Arizona basketball coach Sean Miller is under contract for one more season.

The UA is expected to vigorously defend against the allegation that Robbins arranged the interview with Richardson, while arguing that the school provided valuable and extensive cooperation with the enforcement staff throughout the process.

Still, Brown said if any of the institutional Level I charges hold up — especially the ones involving academic misconduct, Richardson’s bribes and UA’s lack of control — an overall “aggravated” classification would not be a surprise.

Brown said he expected UA’s institutional case, as well as the individual cases of Richardson and Phelps, would be categorized as Level I-aggravated while Miller’s would probably be a Level I-standard.

Falling into the Level I-standard category could be the difference between Miller sitting out a third of a season or maybe all of it. If he’s found guilty of a Level I-standard, he’d have to sit out between nine and 16 games; Level I-aggravated would keep him out half to all of an entire season.

Miller’s case could be classified as Level I-standard because the only aggravating factors for him listed were that he “negligently disregarded” alleged violations by Phelps and Richardson, while the fact that he had no prior violations in 28 years as a coach was cited as a mitigating factor.

Richardson and Phelps, meanwhile, both were listed with aggravating factors that included multiple violations, unethical conduct, premeditated violations, negligent disregard for violations as persons of authority, abusing a position of trust and willful, intentional or blatant disregard to NCAA rules.

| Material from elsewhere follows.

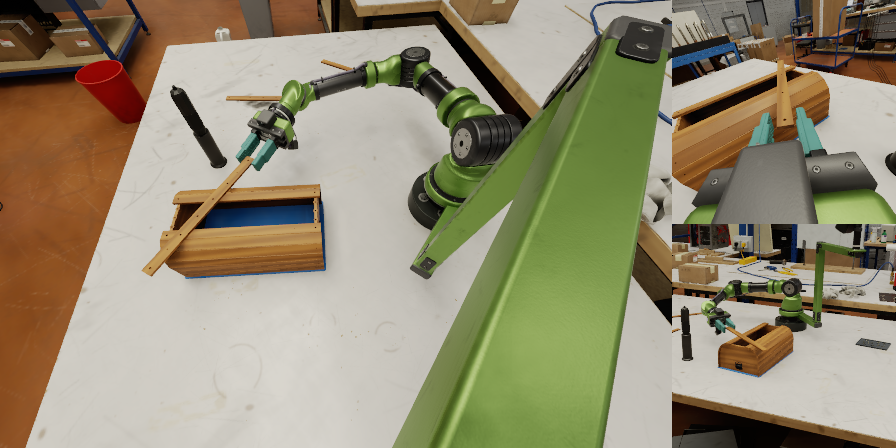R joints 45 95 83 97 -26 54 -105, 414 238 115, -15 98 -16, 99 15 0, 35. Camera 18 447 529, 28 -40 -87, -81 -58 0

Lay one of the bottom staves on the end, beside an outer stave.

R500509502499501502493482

Richardson’s “conduct to generate pecuniary gain” by taking $20,000 in bribes was also listed as an aggravating factor in his case.

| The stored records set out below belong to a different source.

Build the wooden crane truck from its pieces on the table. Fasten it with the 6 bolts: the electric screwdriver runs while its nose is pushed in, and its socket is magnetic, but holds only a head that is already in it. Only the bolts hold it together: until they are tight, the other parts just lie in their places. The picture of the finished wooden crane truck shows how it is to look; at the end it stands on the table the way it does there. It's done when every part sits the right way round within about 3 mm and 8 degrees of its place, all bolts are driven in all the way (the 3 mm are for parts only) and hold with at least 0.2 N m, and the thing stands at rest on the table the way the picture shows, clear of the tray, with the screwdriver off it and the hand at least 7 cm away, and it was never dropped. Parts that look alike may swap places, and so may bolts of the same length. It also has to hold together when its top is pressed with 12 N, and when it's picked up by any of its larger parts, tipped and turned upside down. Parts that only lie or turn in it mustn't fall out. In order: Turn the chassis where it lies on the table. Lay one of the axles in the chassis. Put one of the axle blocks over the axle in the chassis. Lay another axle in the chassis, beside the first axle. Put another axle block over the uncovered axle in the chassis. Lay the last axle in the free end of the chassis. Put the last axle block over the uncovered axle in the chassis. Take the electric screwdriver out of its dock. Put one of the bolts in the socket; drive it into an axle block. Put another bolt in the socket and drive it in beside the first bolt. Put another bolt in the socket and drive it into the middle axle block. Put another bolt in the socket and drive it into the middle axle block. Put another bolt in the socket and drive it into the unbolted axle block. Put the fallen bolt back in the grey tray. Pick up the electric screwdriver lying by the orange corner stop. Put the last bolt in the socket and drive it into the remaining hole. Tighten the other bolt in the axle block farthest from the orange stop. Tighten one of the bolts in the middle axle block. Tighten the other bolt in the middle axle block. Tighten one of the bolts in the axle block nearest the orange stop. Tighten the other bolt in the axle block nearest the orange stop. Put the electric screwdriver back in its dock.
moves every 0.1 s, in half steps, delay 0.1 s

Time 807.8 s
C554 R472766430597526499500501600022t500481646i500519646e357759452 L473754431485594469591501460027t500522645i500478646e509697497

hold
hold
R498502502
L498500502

The only mitigating factor for Phelps and Richardson was that neither had been previously found to have committed violations.

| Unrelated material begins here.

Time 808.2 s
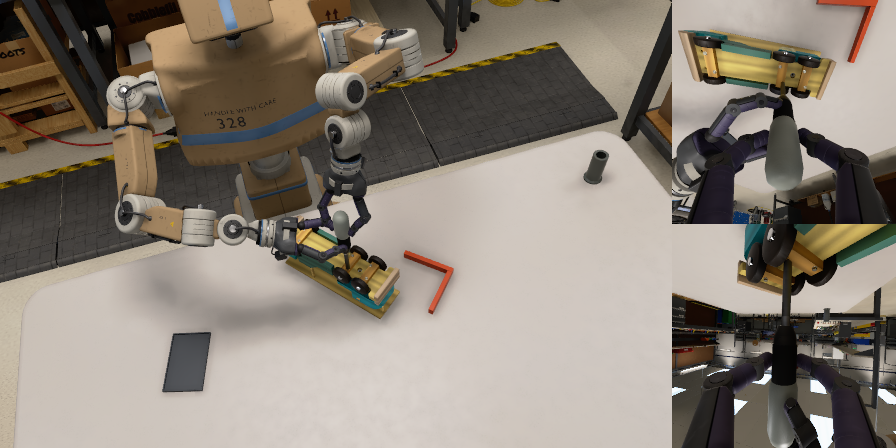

“It looks much more likely to be a Level I-standard for Sean Miller because there’s not a lot of aggravating factors listed,” Brown said. “With Phelps and Richardson, one of the aggravating factors listed under each of them is multiple violations so that does go toward a more severe penalty.”

While allegations made in the Notice of Allegations can be argued against during the NCAA’s normal resolution process, they can be added to — or subtracted from — along the IARP track. Once the IARP accepts a case, which it did with Arizona in December, the case is handed over to a “Complex Case Unit” that can reinvestigate everything the enforcement staff already did.

The CCU has two groups within it — one with three investigators and one with three attorneys acting separately as advocates.

After the CCU is finished, the case will move to an IARP Independent Resolution Panel, which will ultimately determine whether UA’s institutional and overall cases are Level I-standard or Level I-aggravated.

Even though the IARP is mostly outside the NCAA, Naima Stevenson Starks, the NCAA’s VP for hearing operations, told the Star in December that it still follows the same NCAA rulebook and “penalty matrix” as the standard hearing process.

“They can’t just say, ‘I’m gonna give you a 20-year show-cause for this or a 15-year postseason ban for that,’ because they’re so confined by the member-adopted penalty structure,” Stevenson Starks said. “They could look at the application of the bylaws, and maybe not necessarily do something exactly the way the Committee on Infractions may have handled it in another case, but they’re still confined to that bylaw.”

When the IARP will finish UA’s case may be a bigger question than how.

A final resolution might even be a race with the expiration date on Miller’s contract.